Kommentar Alexander Bögelein zum Austritt Katars aus der Opec Symbolische Entscheidung

Alexander Bögelein
Alexander Bögelein © Foto: Könneke, Volkmar
Ulm / Alexander Bögelein 04.12.2018

Die Überraschung ist Katar gelungen. Das Golf­emirat kehrt der Opec den Rücken. Wer hofft, dass dies das Ölkartell schwächen wird, der irrt. Denn Katar ist als Ölförderland zu unbedeutend. Gestern legte der Rohölpreis deutlich zu. Doch das hat einen anderen Grund. Mit Russland, das nicht der Opec angehört, und Saudi-Arabien haben sich die beiden größten Ölexporteure zusammengetan und wollen die Förderung drosseln. Gemeinsam verfügen die beiden Länder über deutlich mehr Einfluss als die Opec, deren Macht seit den 1970er Jahren deutlich geschrumpft ist.

Katar beteuert zwar, der Austritt erfolge aus wirtschaftlichen Gründen. Doch so ganz mag man das angesichts der angespannten politischen Lage am Golf nicht glauben.
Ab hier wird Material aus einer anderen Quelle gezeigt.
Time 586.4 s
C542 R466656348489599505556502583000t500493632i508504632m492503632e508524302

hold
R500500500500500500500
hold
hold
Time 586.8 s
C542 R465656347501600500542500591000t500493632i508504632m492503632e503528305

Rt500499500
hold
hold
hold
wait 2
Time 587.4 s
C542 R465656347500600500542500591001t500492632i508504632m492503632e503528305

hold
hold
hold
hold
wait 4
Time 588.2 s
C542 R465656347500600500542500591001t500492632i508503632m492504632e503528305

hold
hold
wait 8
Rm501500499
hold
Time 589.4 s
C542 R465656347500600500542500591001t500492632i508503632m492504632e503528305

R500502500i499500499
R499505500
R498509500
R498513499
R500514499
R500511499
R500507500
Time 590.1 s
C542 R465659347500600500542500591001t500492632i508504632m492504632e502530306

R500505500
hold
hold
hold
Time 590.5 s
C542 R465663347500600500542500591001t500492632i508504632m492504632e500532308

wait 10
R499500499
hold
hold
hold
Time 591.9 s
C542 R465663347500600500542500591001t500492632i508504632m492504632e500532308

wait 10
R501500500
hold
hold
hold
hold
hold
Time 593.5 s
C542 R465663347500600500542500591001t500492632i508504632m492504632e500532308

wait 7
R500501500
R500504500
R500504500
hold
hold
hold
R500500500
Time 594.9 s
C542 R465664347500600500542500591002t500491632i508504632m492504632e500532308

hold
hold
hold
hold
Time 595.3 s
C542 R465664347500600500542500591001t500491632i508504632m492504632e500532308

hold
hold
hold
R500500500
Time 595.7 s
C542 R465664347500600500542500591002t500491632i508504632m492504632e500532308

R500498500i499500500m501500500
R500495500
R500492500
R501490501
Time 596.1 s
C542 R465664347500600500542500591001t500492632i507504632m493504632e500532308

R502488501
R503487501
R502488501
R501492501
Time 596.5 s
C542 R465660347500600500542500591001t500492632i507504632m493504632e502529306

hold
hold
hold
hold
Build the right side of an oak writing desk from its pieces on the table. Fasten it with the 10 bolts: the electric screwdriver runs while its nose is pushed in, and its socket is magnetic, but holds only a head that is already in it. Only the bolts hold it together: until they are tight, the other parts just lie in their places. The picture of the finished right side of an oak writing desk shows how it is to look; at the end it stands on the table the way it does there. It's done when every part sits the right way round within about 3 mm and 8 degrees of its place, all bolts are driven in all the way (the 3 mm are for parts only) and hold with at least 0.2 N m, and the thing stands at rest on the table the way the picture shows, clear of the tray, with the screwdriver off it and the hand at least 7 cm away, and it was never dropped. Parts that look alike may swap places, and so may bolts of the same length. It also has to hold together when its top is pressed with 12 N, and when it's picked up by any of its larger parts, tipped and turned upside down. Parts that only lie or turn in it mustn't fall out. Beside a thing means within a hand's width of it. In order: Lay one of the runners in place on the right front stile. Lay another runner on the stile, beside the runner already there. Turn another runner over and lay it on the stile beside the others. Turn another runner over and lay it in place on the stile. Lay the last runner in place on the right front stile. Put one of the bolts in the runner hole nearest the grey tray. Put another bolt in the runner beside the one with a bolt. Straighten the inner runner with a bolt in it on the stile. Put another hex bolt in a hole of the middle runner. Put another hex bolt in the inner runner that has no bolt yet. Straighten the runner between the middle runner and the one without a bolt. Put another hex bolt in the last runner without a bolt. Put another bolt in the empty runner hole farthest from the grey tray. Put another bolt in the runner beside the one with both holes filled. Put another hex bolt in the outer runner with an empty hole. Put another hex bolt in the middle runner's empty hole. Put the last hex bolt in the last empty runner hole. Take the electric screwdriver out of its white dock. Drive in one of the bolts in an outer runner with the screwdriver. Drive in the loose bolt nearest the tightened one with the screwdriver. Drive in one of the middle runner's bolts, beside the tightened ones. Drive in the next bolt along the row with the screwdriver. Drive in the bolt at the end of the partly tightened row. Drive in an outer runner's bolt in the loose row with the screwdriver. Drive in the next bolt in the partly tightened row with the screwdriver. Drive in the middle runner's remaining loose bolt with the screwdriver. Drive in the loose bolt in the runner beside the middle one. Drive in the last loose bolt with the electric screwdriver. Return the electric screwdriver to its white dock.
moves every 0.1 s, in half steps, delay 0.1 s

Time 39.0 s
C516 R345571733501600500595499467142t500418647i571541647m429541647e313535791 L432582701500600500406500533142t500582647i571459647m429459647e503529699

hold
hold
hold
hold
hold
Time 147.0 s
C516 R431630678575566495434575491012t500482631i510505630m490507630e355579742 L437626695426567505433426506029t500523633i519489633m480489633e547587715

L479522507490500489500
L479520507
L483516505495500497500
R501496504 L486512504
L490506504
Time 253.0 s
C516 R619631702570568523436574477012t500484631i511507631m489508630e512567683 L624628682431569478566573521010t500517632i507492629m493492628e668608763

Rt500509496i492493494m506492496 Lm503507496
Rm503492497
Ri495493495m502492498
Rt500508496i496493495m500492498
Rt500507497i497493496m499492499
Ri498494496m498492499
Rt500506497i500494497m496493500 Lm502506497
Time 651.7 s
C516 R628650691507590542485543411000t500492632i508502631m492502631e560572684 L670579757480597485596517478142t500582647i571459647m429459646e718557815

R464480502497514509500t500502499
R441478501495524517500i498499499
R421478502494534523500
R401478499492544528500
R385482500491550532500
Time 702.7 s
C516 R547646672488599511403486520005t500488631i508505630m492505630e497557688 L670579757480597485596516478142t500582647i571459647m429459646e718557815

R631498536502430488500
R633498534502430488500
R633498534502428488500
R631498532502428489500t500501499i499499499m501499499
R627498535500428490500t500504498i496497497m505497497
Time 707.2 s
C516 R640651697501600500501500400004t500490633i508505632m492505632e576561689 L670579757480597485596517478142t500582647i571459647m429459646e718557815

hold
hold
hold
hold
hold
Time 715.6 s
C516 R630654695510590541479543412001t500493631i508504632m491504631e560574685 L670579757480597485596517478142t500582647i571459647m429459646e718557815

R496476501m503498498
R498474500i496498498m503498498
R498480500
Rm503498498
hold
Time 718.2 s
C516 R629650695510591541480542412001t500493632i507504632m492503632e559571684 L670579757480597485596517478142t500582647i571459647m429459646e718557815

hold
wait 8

Es ist nachvollziehbar, dass sich Katar als weltgrößter Flüssiggasexporteur auf dieses Geschäft konzentrieren will, doch die Abkehr vom Ölkartell ist auch ein symbolischer Akt.

Im vergangenen Jahr hatten Saudi-Arabien und dessen Verbündete eine Blockade gegen Katar verhängt, weil das Emirat den Terrorismus fördere. Auch die engen Kontakte Katars zum saudi-arabischen Erzfeind Iran schüren Argwohn. Seit die Sanktionen in Kraft sind, scheint Katar alles zu tun, um von seinen Nachbarstaaten unabhängiger zu werden. Der angekündigte Austritt ist ein weiterer Schritt  auf diesem Weg.